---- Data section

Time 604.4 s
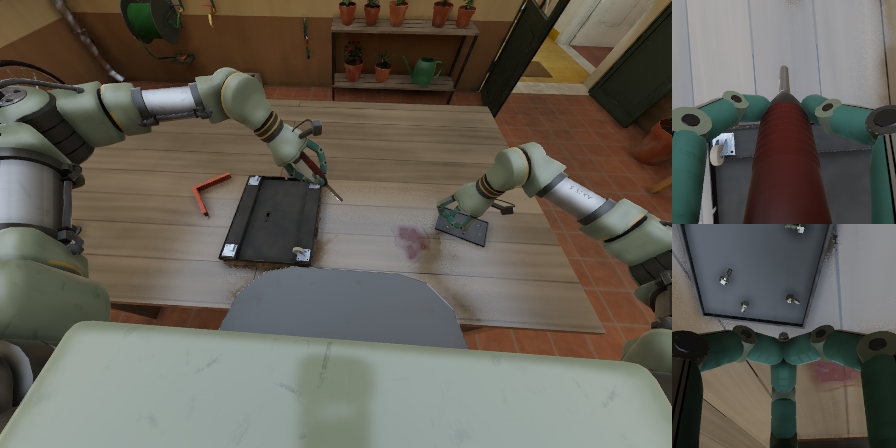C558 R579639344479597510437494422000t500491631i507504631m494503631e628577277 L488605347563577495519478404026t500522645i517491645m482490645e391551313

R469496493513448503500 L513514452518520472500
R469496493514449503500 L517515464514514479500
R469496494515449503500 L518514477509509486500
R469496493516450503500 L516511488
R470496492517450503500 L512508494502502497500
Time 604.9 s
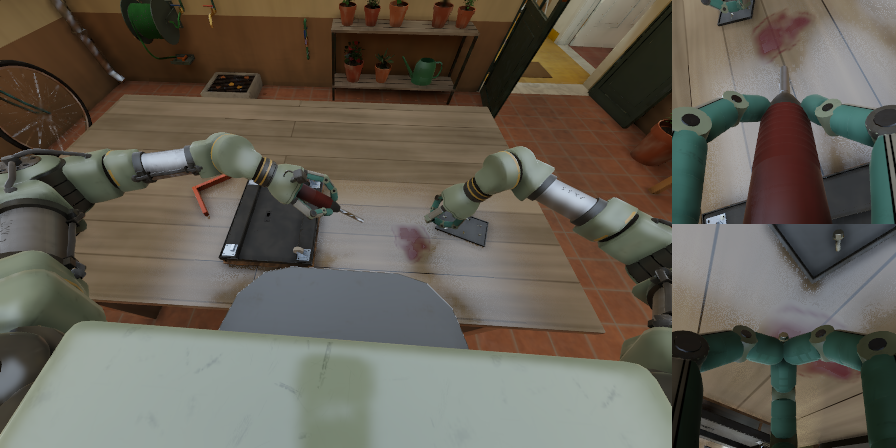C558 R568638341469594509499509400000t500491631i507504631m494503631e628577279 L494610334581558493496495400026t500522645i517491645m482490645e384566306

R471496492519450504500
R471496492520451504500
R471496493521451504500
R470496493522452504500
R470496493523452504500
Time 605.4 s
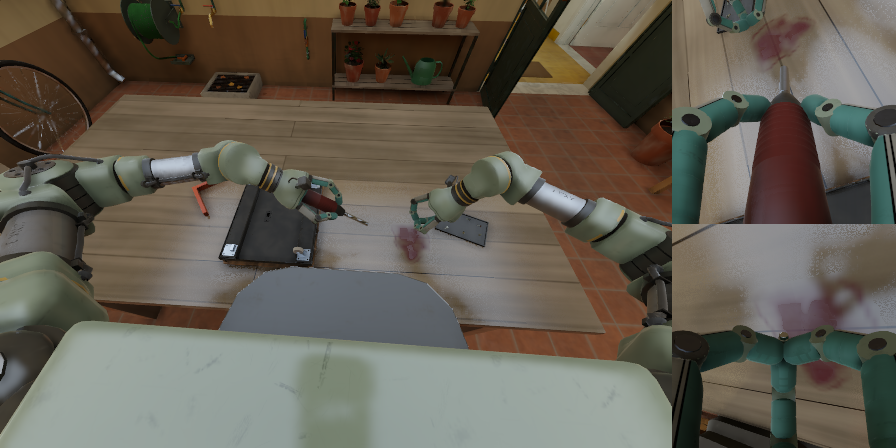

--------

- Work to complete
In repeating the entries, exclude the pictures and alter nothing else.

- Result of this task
Time 604.4 s
C558 R579639344479597510437494422000t500491631i507504631m494503631e628577277 L488605347563577495519478404026t500522645i517491645m482490645e391551313

R469496493513448503500 L513514452518520472500
R469496493514449503500 L517515464514514479500
R469496494515449503500 L518514477509509486500
R469496493516450503500 L516511488
R470496492517450503500 L512508494502502497500
Time 604.9 s
C558 R568638341469594509499509400000t500491631i507504631m494503631e628577279 L494610334581558493496495400026t500522645i517491645m482490645e384566306

R471496492519450504500
R471496492520451504500
R471496493521451504500
R470496493522452504500
R470496493523452504500
Time 605.4 s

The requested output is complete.